Publié le par CFTC Hautmont

« On est dans une période où il faut taper du poing sur la table ! »

 Jacques Voisin: «La seule préoccupation, c'est de répondre aux agences de notation. Il faut réagir.»PHOTO ARCHIVES SAMI BELLOUMI
PHOTO ARCHIVES SAMI BELLOUMI
Jacques Voisin: «La seule préoccupation, c'est de répondre aux agences de notation. Il faut réagir.»

INTERVIEW :

 

- Depuis 2002, vous avez donné à la CFTC une ligne plus revendicative. C'est dû à votre parcours ?

« Cela tient beaucoup à ce que j'ai vécu notamment lors de la grande crise de la sidérurgie où j'ai fait mes premières armes de négociateur. Pour moi il y a des limites à l'acceptable. Je crois beaucoup au syndicalisme de construction sociale, mais il y a des moments où, lorsqu'il n'y a pas en face de volonté de négocier, il faut taper du poing sur la table, dire "ça suffit". »

 

- Aujourd'hui, c'est une période où il faut, selon vous, taper sur la table ?

« Oui. On est dans une période où il faut faire très attention. La situation est très grave. On doit taper du poing parce qu'avec le plan de ri-gueur, on va dans le mur. C'est un deuxième plan qui reste injuste et en plus touche aux fondamentaux de la reprise et de la croissance. Quand on prend des mesures sur les prestations familiales, cela bloque le pouvoir d'achat, la consommation et la croissance. On peut comprendre la rigueur, ce dont je ne veux pas, c'est l'austérité. Je ne suis pas économiste mais on voit bien qu'on est dans un scénario dépressif comme en 1929... La seule préoccupation, c'est de répondre aux agences de notation. Il faut réagir. »

 

- Comment ? Par de nouvelles manifestations dans la rue ?

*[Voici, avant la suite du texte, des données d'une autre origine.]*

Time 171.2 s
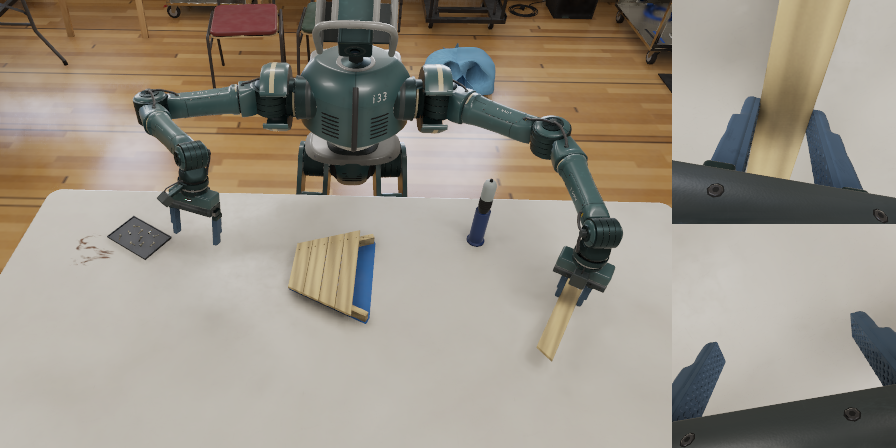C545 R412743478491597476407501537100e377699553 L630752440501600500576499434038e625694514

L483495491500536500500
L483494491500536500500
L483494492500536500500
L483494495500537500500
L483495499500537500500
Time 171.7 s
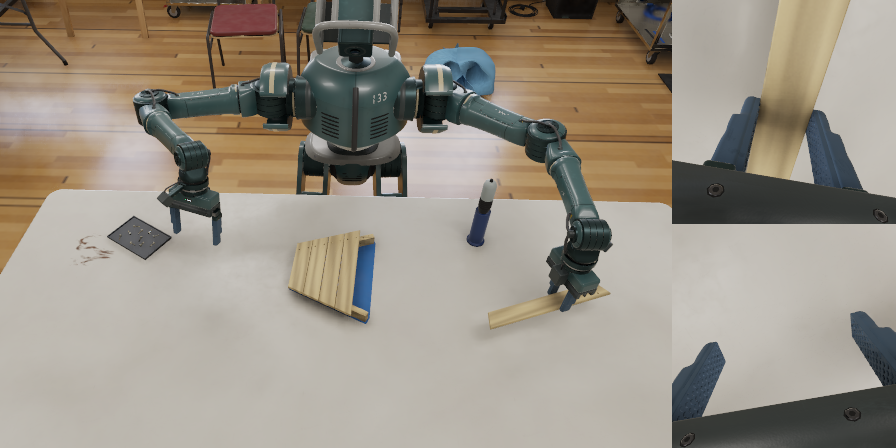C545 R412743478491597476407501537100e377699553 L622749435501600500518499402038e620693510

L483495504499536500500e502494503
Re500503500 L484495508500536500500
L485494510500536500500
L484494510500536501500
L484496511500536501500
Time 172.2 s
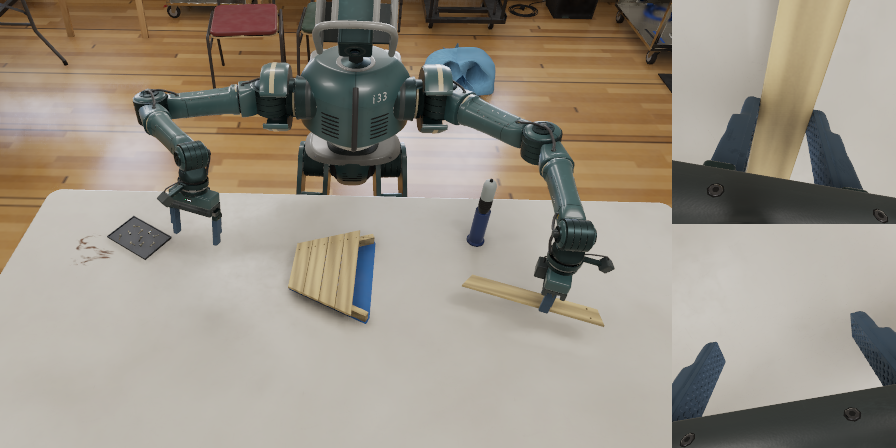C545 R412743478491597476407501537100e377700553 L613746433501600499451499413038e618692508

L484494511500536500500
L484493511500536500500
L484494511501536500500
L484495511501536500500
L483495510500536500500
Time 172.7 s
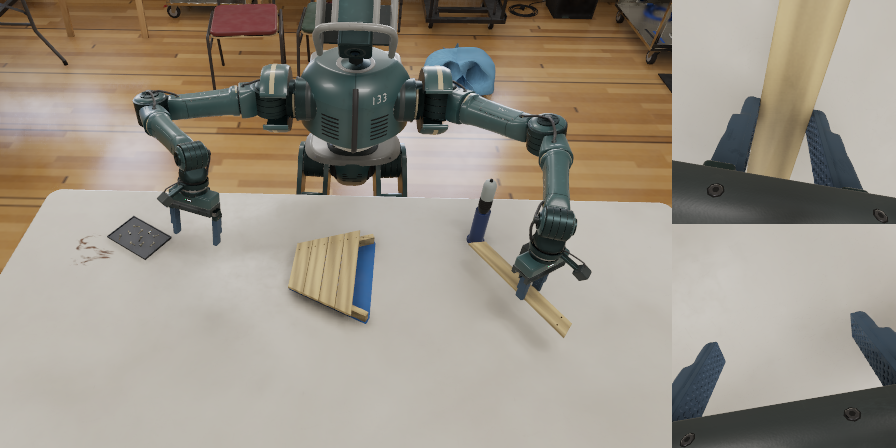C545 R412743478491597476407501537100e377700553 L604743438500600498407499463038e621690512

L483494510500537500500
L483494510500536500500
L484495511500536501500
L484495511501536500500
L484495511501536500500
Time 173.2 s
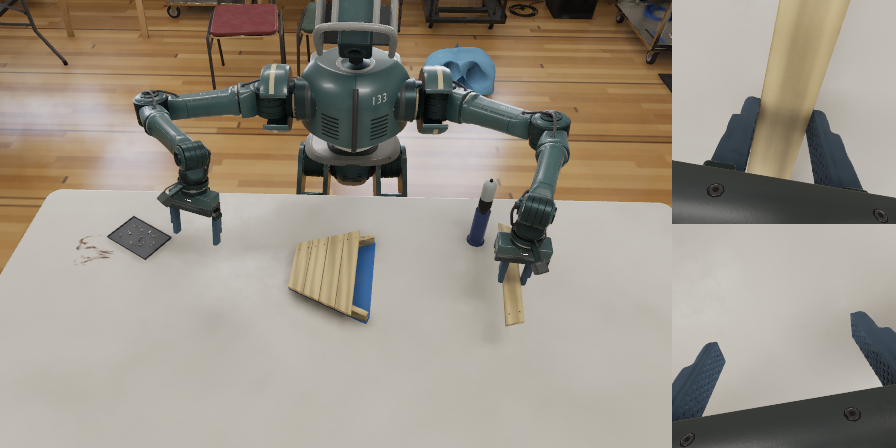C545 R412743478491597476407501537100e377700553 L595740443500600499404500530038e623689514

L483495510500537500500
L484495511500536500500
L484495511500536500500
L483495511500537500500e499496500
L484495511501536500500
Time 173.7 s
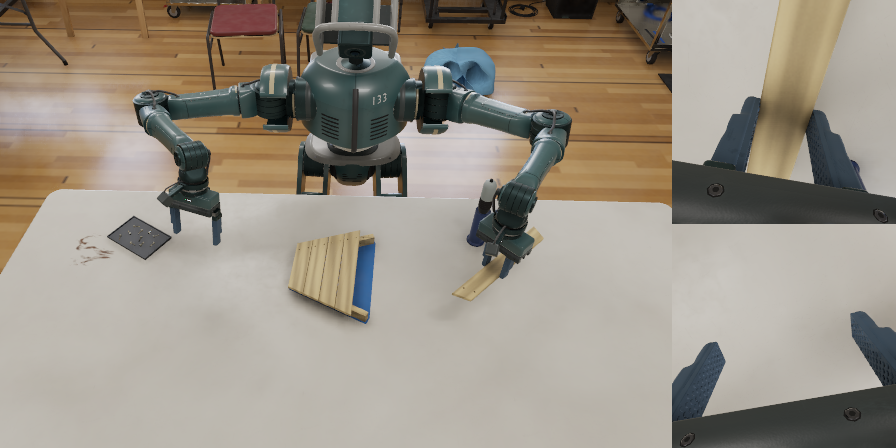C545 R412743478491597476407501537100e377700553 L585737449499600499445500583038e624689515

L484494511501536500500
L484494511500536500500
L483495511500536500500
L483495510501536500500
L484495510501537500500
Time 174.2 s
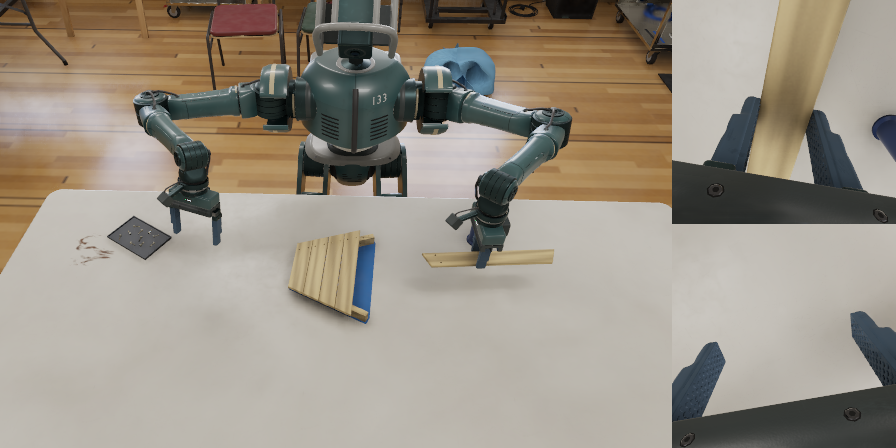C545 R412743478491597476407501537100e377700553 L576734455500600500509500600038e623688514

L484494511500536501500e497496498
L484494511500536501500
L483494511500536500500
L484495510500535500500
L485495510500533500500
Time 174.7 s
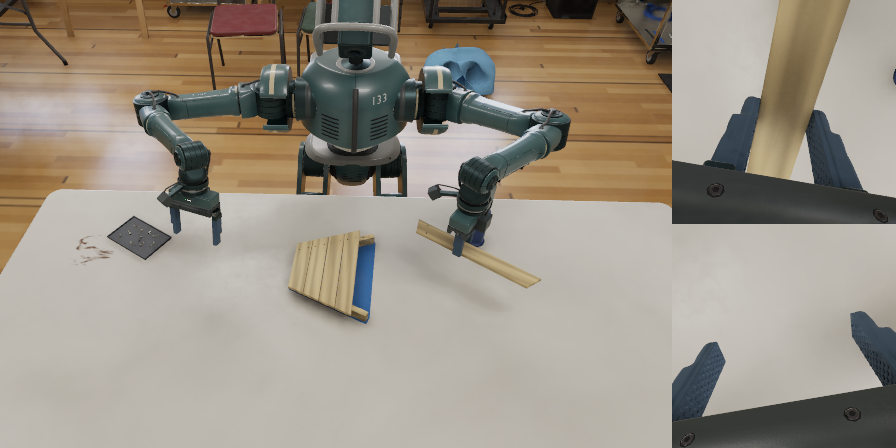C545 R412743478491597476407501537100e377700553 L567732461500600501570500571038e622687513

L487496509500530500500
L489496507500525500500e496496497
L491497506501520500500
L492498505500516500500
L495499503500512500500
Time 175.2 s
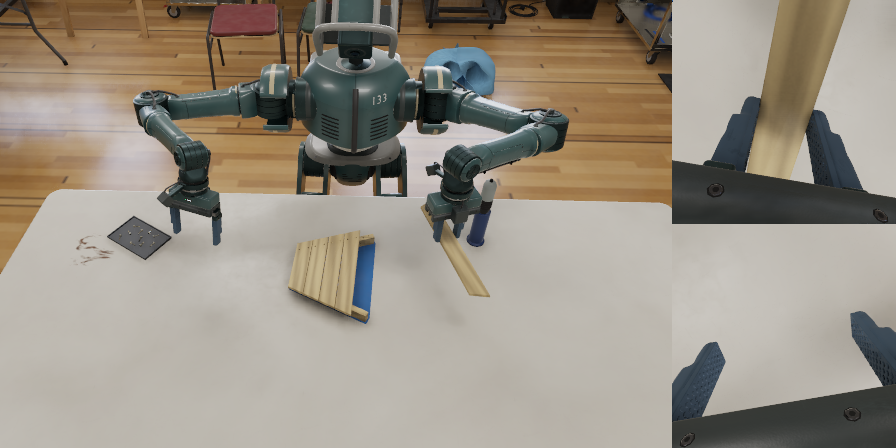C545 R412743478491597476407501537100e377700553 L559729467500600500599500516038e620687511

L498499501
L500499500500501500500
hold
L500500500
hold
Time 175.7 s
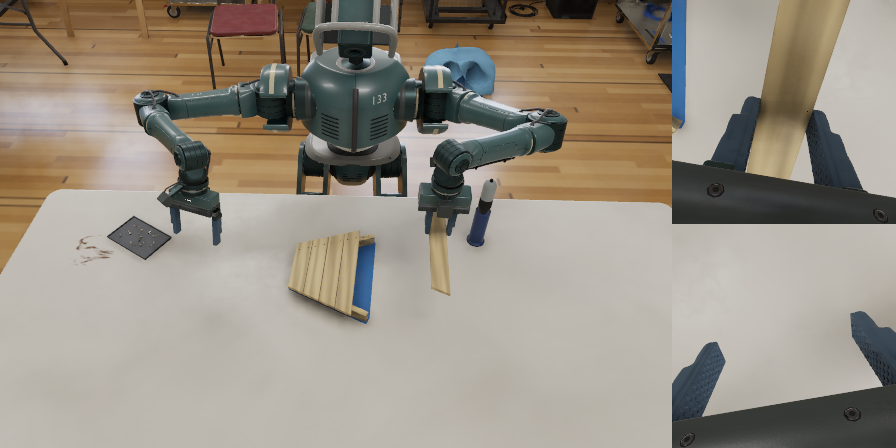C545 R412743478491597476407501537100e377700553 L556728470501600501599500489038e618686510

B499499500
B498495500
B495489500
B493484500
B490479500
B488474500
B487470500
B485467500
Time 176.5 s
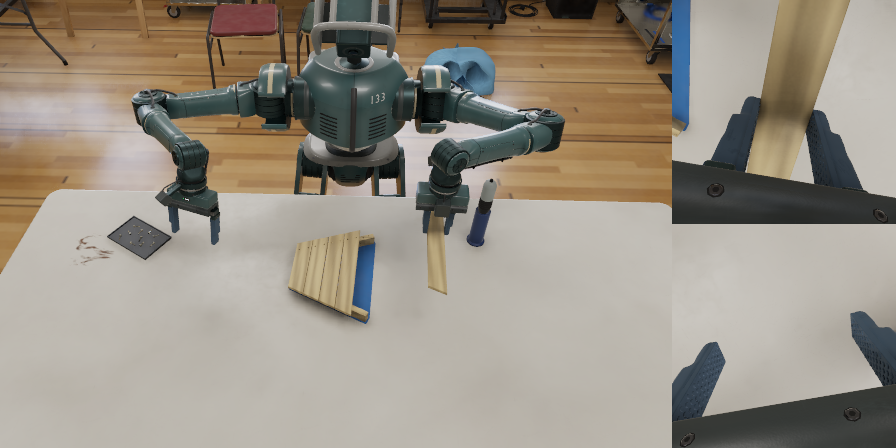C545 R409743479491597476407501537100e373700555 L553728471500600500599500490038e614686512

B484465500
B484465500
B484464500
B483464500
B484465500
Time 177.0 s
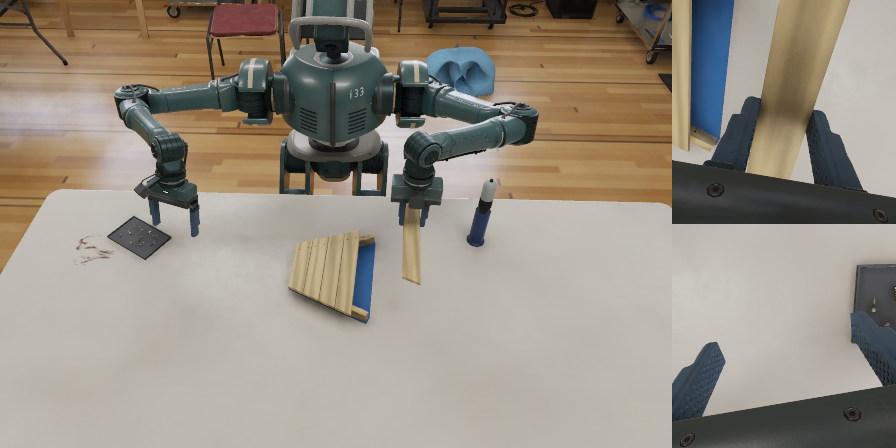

« Nous avons un rendez-vous vendredi entre organisations syndicales pour étudier une réponse efficace. Quand je regarde les dernières manifestations, je constate qu'on a perdu en crédibilité. La CFTC proposera une démarche commune en direction du gouvernement et du patronat. Dans une période à hauts risques sociaux, il faut restructurer la concertation entre l'État et les partenaires sociaux, et rechercher ensemble quelles sont les mesures susceptibles de protéger au mieux les salariés et les demandeurs d'emplois. Je préfère cela à la manif dans la rue. Il faut se préparer au pire.

Aujourd'hui le dialogue social, c'est au siège du MEDEF et quand le MEDEF le décide, là aussi ça suffit ! »

 

- Quelles mesures allez-vous proposer ?

« En 2008 on a su faire le fonds d'intervention social. Aujourd'hui, il faut imaginer un "bouclier social", c'est-à-dire qu'en dessous d'un certain niveau de ressources, on ne touche pas aux prestations. Et puis dans le prolongement du fonds d'intervention pour l'emploi, il faut soutenir la constitution par les entreprises de provisions pour risques sociaux. à l'image de la caisse intempéries dans le bâtiment. »

 

- Comment avez-vous appris la décision sur les retraites ?

« Le gouvernement qui avait déclaré qu'il s'en tiendrait là a tout remis en question sans aucune concertation. Xavier Bertrand m'a appelé lundi matin avant le conseil des ministres pour me dire ce qu'il y avait dans le projet. C'est tout. Il y a un vrai problème de confiance... Nos militants sont partagés entre révolte et résignation. »

 

- La nouvelle règle de représentativité ne vous impose-t-elle pas un rapprochement avec une autre organisation ?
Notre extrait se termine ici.